Fa parte del suo personaggio. Non ho usato la parola di servi. L’ho scritta, come ho goffamente diffuso, ma non l’ho usata. Però confermo il concetto. La vostra amministrazione è appiattita sul Sindaco, nel bene e nel male. La ex sede Apt non si capisce ancora perché l’avete acquistata. Non esiste alcun contraddittorio in maggioranza, lo dimostra la conferenza stampa del Sindaco sui due anni di mandato, senza nessuno di voi.

Questo modo di fare politica non lo condivido. E’ il modello di gestione che voi avete portato al potere di questa città. La parola servi, ripeto, non l’ho usata. Se qualcuno si è offeso mi dispiace. Ma non chiedo scusa per il concetto”.

Io ho una storia familiare democratica che parla da sola – ha dichiarato il Sindaco Scajola Non ho mai confuso la democrazia con il casino, con l’anarchia. Chi governando non decide fa augurare ai cittadini che ci sia il dittatore. E’ il Sindaco che deve presentare il suo programma prima della candidatura, che giura davanti al consiglio comunale. Quello è il mio vangelo. Gli assessori sono i primi collaboratori del Sindaco, scelti dal Sindaco.

Non ho dovuto fare alchimie con i partiti, perché questa esperienza civica è stata fatta scegliendo le competenze.
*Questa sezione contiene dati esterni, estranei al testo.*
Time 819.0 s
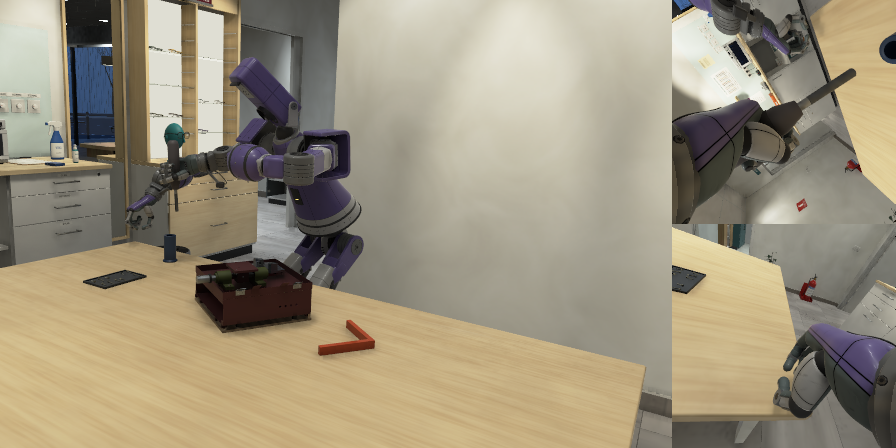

Nessuno riuscirà a mettere contro di me gli assessori, dicendo che offusco gli assessori. Io li devo offuscare, fatevene una ragione, perché gli assessori sono collaboratori del Sindaco. Sono quelli che mi aiutano per primi. Poi ho degli azionisti, i consiglieri comunali, che hanno votato e che sono i vigili custodi che il programma si realizzi.

Il mio unico obiettivo è realizzare il programma per l’interesse dei cittadini, mantenendo i conti in ordine”.